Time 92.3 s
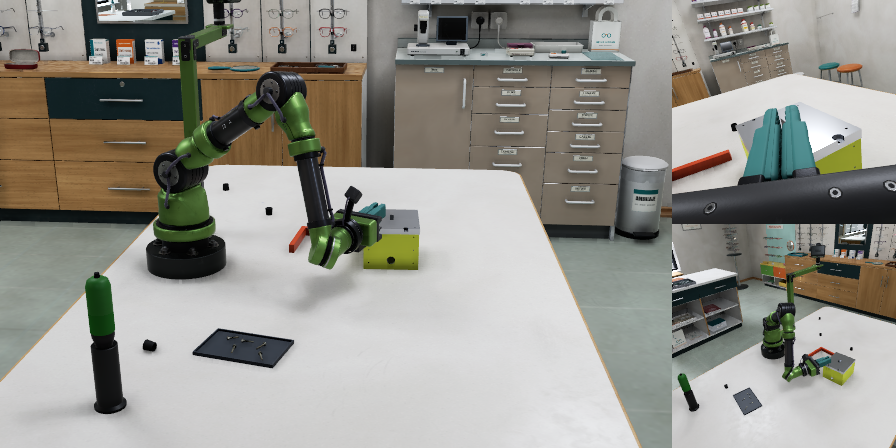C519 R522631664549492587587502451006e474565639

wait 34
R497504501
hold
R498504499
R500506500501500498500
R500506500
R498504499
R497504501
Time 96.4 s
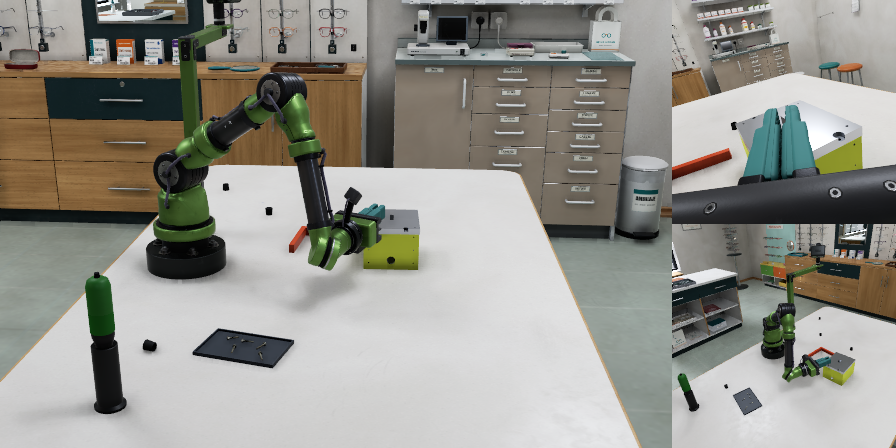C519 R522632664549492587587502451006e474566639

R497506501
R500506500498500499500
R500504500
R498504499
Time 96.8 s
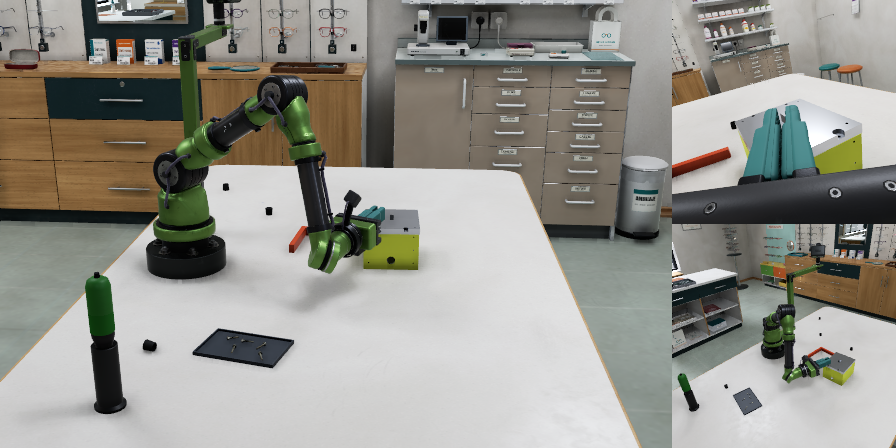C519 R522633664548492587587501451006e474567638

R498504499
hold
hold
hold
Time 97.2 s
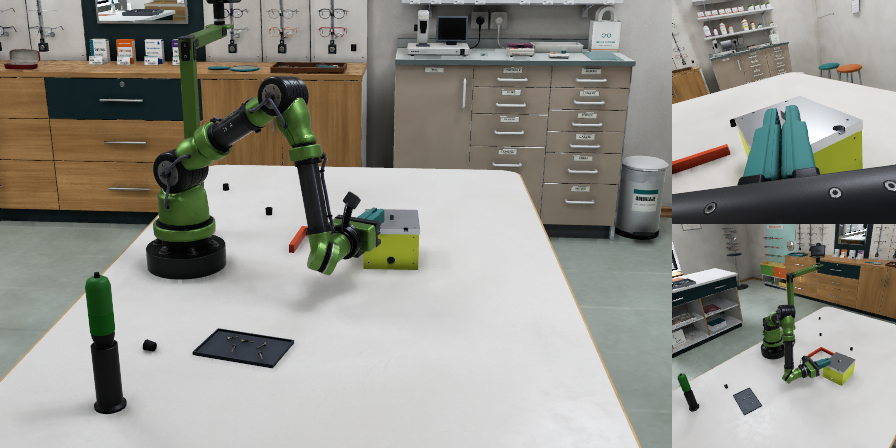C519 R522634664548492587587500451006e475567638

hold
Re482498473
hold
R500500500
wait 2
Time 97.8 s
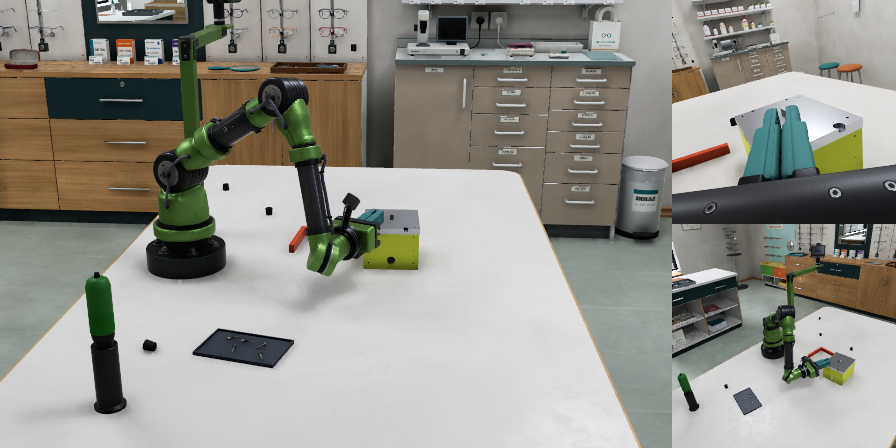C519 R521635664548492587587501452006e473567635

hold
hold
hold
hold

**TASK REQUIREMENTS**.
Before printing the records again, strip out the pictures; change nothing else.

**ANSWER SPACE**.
Time 92.3 s
C519 R522631664549492587587502451006e474565639

wait 34
R497504501
hold
R498504499
R500506500501500498500
R500506500
R498504499
R497504501
Time 96.4 s
C519 R522632664549492587587502451006e474566639

R497506501
R500506500498500499500
R500504500
R498504499
Time 96.8 s
C519 R522633664548492587587501451006e474567638

R498504499
hold
hold
hold
Time 97.2 s
C519 R522634664548492587587500451006e475567638

hold
Re482498473
hold
R500500500
wait 2
Time 97.8 s
C519 R521635664548492587587501452006e473567635

hold
hold
hold
hold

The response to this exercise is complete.